If the ordered keyword argument is set to true, the resulting CategoricalArray will be ordered, which means that its levels can be tested for order (rather than throwing an error):

julia> cv2 = categorical(["A", "B"], ordered=true)
2-element CategoricalArray{String,1,UInt32}:
 "A"
 "B"

julia> cv1[1] < cv1[2]
ERROR: ArgumentError: Unordered CategoricalValue objects cannot be tested for order using <. Use isless instead, or call the ordered! function on the parent array to change this

julia> cv2[1] < cv2[2]
true

You can check if a CategoricalArray is ordered using the isordered function and change between ordered and unordered using ordered! function.

julia> isordered(cv1)
false

julia> ordered!(cv1, true)
2-element CategoricalArray{String,1,UInt8}:
 "A"
 "B"

julia> isordered(cv1)
true

julia> cv1[1] < cv1[2]
true

Often, you will have factors encoded inside a DataFrame with Vector columns instead of CategoricalVector columns. You can convert one or more columns of the DataFrame using the categorical! function, which modifies the input DataFrame in-place. Compression can be applied by setting the compress keyword argument to true.

julia> using DataFrames

julia> df = DataFrame(A = ["A", "B", "C", "D", "D", "A"],
                      B = ["X", "X", "X", "Y", "Y", "Y"])
6×2 DataFrame
│ Row │ A      │ B      │
│     │ String │ String │
├─────┼────────┼────────┤
│ 1   │ A      │ X      │
│ 2   │ B      │ X      │
│ 3   │ C      │ X      │
│ 4   │ D      │ Y      │
│ 5   │ D      │ Y      │
│ 6   │ A      │ Y      │

julia> categorical!(df, :A) # change the column `:A` to be categorical
6×2 DataFrame
│ Row │ A    │ B      │
│     │ Cat… │ String │
├─────┼──────┼────────┤
│ 1   │ A    │ X      │
│ 2   │ B    │ X      │
│ 3   │ C    │ X      │
│ 4   │ D    │ Y      │
│ 5   │ D    │ Y      │
│ 6   │ A    │ Y      │

If columns are not specified, all columns with an AbstractString element type are converted to be categorical.

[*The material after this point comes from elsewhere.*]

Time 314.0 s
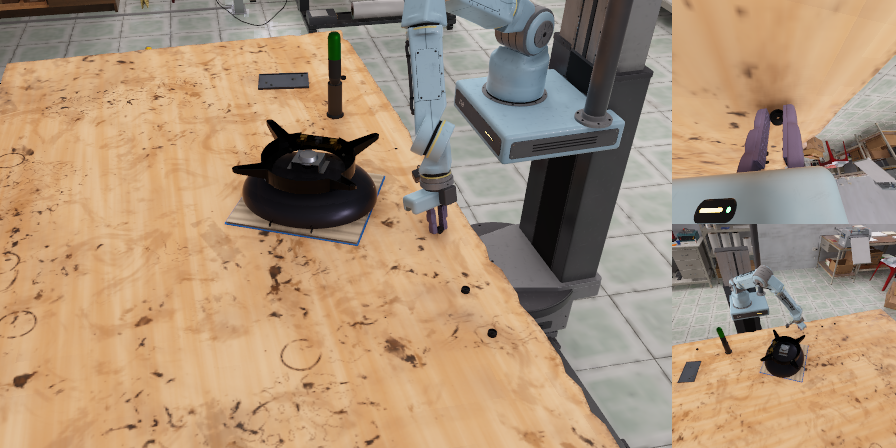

In the example below we also enable compression:

julia> categorical!(df, compress=true)
6×2 DataFrame
│ Row │ A    │ B    │
│     │ Cat… │ Cat… │
├─────┼──────┼──────┤
│ 1   │ A    │ X    │
│ 2   │ B    │ X    │
│ 3   │ C    │ X    │
│ 4   │ D    │ Y    │
│ 5   │ D    │ Y    │
│ 6   │ A    │ Y    │

julia> eltype.(eachcol(df))
2-element Array{DataType,1}:
 CategoricalValue{String,UInt8}
 CategoricalValue{String,UInt8}

Using categorical arrays is important for working with the GLM package. When fitting regression models, CategoricalVector columns in the input are translated into 0/1 indicator columns in the ModelMatrix with one column for each of the levels of the CategoricalVector. This allows one to analyze categorical data efficiently.